Wo ist die ganze Baumwolle geblieben?
Städte wie Masulipatnam, Dhaka, Calicut und Kashi entwickelten sich zu großen Zentren der Baumwollweberei.
Veröffentlicht: 27. August 2022 00:37 | Letzte Aktualisierung: 27. August 2022, 00:37 Uhr | A+A A-
Das Bild dient nur zu repräsentativen Zwecken. (Dateifoto | EPS)
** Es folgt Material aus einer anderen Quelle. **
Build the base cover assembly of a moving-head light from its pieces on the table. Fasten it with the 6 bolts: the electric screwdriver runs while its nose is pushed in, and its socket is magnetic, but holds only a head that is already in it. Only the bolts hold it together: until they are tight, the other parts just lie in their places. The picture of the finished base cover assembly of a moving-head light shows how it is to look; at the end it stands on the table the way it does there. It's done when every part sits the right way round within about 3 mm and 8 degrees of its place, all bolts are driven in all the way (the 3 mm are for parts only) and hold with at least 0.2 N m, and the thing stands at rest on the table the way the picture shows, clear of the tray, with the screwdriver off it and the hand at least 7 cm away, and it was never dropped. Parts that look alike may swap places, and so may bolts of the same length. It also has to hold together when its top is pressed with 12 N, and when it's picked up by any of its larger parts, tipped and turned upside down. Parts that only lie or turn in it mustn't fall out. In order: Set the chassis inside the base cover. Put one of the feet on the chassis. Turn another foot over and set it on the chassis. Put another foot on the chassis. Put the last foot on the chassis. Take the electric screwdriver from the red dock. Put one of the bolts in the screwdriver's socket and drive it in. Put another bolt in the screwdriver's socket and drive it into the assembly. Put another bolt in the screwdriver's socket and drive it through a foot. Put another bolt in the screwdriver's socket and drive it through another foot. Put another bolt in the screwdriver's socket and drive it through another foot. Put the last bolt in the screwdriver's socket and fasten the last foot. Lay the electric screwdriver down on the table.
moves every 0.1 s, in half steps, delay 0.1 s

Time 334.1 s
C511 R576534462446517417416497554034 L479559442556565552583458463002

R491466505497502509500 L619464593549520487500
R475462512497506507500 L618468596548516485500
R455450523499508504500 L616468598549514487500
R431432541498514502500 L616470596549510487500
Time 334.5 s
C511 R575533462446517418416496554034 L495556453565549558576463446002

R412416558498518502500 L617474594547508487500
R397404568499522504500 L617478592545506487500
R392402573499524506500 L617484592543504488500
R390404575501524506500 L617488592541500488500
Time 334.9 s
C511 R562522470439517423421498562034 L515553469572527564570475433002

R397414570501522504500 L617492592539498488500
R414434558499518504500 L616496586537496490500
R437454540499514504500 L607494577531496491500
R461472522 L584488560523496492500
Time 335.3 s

In einem Einkaufszentrum in Bengaluru suchte ich nach Baumwollkleidung, die ich jeden Tag tragen konnte. Allerdings kehrte ich mit kaum etwas nach Hause zurück – fast mit leeren Händen! Kleidungsstücke aus reiner Baumwolle, insbesondere Unterwäsche, sind schwer zu finden. Bei Kleidungsstücken aus „Baumwolle“ ist auch ein gewisser Anteil synthetischer Materialien beigemischt, der normalerweise im Kleingedruckten auf dem Etikett angegeben ist.
Als ich Twitterati nach anderen Baumwollmarken als FabIndia fragte, war die Auswahl wirklich begrenzt. Diejenigen, die den Khadi Ashram vorgeschlagen haben, haben ihn nie wirklich besucht. Dies ließ mich über die fehlende Baumwolle und ihren Weg nachdenken, von bescheiden und allgegenwärtig zu Premium und Elite.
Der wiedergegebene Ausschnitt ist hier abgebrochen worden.